4.1 Task 1: Simulated data (3 pts)
There are two CSV files ($ASNLIB/publicdata/small1.csv and $ASNLIB/publicdata/small2.csv) provided on
Vocareum in your workspace. The file small1.csv is just a sample file that you can use to debug your
code. For task1, we will test your code on small2.csv for grading.
In this task, you need to build two kinds of market-basket models.
Case 1 (1.5 pts):
You will calculate the combinations of frequent businesses (as singletons, pairs, triples, etc.) that are
qualified as frequent given a support threshold. You need to create a basket for each user. The basket
will contain the business ids reviewed by a user. If a business was reviewed more than once by a
reviewer, we consider this product was rated only once. Specifically, the business ids within each basket
are unique since each basket is a set of ids. Examples of user baskets are:
user1: [business11, business12, business13, ...]
user2: [business21, business22, business23, ...]
user3: [business31, business32, business33, ...]
Case 2 (1.5 pts):
You will calculate the combinations of frequent users (as singletons, pairs, triples, etc.) that are qualified
as frequent given a support threshold.
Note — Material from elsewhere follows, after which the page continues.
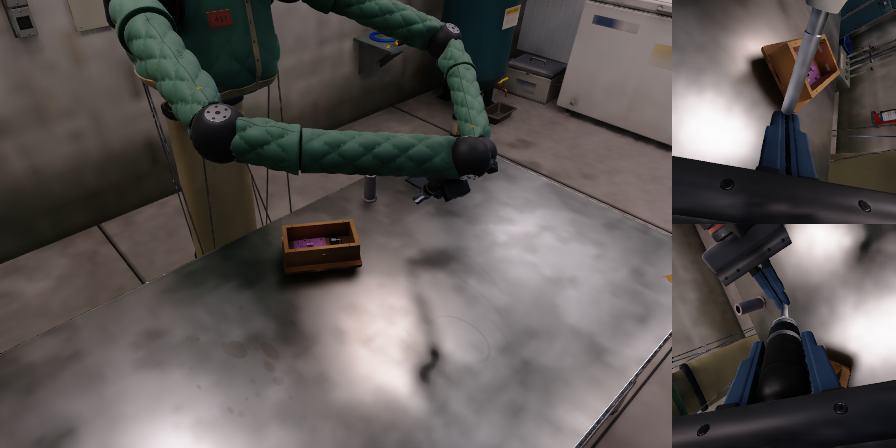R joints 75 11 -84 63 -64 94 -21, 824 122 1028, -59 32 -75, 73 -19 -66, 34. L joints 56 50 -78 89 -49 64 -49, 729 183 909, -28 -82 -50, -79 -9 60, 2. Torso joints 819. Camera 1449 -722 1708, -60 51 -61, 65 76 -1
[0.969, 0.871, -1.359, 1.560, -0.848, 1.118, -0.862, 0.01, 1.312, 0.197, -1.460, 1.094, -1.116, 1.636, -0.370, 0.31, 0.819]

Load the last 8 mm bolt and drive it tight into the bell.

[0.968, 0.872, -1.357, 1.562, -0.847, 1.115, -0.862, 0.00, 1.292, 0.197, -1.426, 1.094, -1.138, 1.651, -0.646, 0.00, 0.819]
You need to create a basket for each business. The basket will
contain the ids from users who commented on this business. Similar to case 1, the user ids in each
basket are unique. Examples of business baskets are:
business1: [user11, user12, user13, ...]
business2: [user21, user22, user23, ...]
business3: [user31, user32, user33, ...]
Input format:
1. Case number: An integer that specifies the case, 1 for Case 1 and 2 for Case 2.
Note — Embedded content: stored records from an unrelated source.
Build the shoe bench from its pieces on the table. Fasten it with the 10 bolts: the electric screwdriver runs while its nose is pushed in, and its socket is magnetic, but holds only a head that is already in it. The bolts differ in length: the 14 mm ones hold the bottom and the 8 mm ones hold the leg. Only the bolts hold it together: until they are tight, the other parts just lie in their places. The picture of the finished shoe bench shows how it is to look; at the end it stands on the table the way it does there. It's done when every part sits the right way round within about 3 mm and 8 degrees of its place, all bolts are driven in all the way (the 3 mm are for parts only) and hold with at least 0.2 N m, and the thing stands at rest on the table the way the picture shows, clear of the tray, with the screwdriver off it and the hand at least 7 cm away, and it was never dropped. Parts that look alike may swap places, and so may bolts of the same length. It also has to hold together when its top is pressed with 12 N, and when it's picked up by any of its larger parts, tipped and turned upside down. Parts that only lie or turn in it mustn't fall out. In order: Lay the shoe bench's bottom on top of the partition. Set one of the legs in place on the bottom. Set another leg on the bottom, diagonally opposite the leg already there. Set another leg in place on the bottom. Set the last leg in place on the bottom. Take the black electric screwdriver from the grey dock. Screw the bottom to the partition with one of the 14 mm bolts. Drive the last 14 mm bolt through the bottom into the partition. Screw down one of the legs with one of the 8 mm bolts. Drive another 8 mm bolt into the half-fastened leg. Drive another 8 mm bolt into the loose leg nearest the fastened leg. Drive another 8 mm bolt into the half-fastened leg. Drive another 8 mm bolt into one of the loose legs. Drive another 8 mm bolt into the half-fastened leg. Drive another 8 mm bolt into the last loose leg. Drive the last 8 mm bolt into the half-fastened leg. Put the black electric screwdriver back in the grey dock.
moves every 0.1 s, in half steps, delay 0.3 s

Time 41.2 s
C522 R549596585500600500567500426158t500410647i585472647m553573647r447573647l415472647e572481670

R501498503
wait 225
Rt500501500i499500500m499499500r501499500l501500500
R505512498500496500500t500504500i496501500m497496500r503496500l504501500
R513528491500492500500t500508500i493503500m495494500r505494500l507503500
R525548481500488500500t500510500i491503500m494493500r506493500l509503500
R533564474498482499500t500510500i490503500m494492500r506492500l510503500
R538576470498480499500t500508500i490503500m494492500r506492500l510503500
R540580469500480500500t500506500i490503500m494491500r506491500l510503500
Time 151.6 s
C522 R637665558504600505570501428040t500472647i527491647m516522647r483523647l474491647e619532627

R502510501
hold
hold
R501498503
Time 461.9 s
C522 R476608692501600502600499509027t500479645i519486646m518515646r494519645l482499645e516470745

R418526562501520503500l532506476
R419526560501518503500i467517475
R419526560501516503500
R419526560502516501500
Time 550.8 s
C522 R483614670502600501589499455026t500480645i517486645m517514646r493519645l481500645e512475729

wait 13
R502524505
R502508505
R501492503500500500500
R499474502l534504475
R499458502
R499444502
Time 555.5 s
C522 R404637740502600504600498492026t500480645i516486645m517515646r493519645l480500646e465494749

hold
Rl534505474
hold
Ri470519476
2. Support: An integer that defines the minimum count to qualify as a frequent itemset.
3. Input file path: This is the path to the input file including path, file name and extension.
4. Output file path: This is the path to the output file including path, file name and extension.
Output format:
1. Console output - Runtime: the total execution time from loading the file till finishing writing the
output file
You need to print the runtime in the console with the “Duration” tag: “Duration: ”,
eg: “Duration: 100.00”
2. Output file:
(1) Output-1
You should use “Candidates:” to indicate your candidate section in your output file. For each line you
should output the candidates of frequent itemsets identified after the first pass of SON algorithm,
followed by an empty line after each frequent X itemset combination list (i.e., X can be single, pair,
triple, and so on). The printed itemsets must be sorted in the lexicographical order. (Both user_id and
business_id have the data type “string”.)
(2) Output-2
You should use “Frequent Itemsets:” to indicate your frequent itemset section in your output file. For
each line you should output the final frequent itemsets identified after finishing the SON algorithm. The
output format for the frequent X itemsets is the same as in Output-1. The printed itemsets must be
sorted in the lexicographical order.